An act of delegation pursuant to s 28 is an important matter which takes an action out of the mainstream course of litigation. Not only must the relevant order clearly stipulate for a delegation of the type envisaged by the section, but it must also specifically express the nature and range of powers to be exercised.
It seems to me that, in the instant case, a failure to do either of these things merely reflected an imperfect comprehension by both the parties and the learned magistrate of the nature of the process created by s 28 and the reason why the powers of the delegate had to be spelt out.
With respect, I agree with the conclusion of the learned District Court Judge that the order made was misconceived and ineffectual, by reason of its failure to define the powers to be exercised. That, in turn, led to a misconception by Mr Sarah of the nature of the exercise upon which he thought himself to be embarking and of his power to “consolidate” it with the primary matter before him. The learned District Court Judge was well justified in revoking it.

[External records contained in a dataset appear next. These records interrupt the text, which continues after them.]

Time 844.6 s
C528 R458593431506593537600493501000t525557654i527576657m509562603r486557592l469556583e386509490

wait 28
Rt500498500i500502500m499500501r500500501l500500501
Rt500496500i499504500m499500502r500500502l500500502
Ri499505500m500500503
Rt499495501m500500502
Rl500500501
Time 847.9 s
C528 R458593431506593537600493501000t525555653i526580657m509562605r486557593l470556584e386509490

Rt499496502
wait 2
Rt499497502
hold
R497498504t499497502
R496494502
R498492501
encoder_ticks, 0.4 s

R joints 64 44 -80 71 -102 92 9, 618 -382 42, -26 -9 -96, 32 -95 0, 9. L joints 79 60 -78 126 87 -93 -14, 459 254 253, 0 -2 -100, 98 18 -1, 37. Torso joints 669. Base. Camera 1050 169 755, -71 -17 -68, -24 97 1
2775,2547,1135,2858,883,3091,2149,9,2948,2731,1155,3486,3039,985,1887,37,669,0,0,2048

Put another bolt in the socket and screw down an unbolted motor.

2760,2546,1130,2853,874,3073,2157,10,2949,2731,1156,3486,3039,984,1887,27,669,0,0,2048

Having regard to her initial conclusions, the learned District Court Judge did not find it necessary to consider those grounds of the application before her which raised discretionary issues.
I would merely comment as to this that, having regard to the widely differing exercises involved and the marked differences of evidentiary approach mandated by the CA Act and the Magistrates Court Act respectively, an attempt to deal with the two types of proceeding together is akin to an attempt to mix oil and water. It would certainly be fraught with major procedural and evidentiary difficulty.
As an exercise of discretion I would have revoked the order in any event, particularly in light of how the “arbitrator” proposed to deal with the situation. It is obvious that he, too, had misconceived the nature of his task.
That is not to say that there may not be considerable merit in the making of some new, properly structured order, now, pursuant to s 33 of the District Court Act, which, perhaps, envisages a specialist “arbitrator” such as Mr Sarah trying the issues arising in this action as an “end on” third party process to the primary arbitration. However, that is for another day.
I simply content myself with concluding that I am not persuaded that there is a fairly arguable and substantial basis for contending that the learned District Court Judge fell into error.
The application for leave to appeal must be dismissed.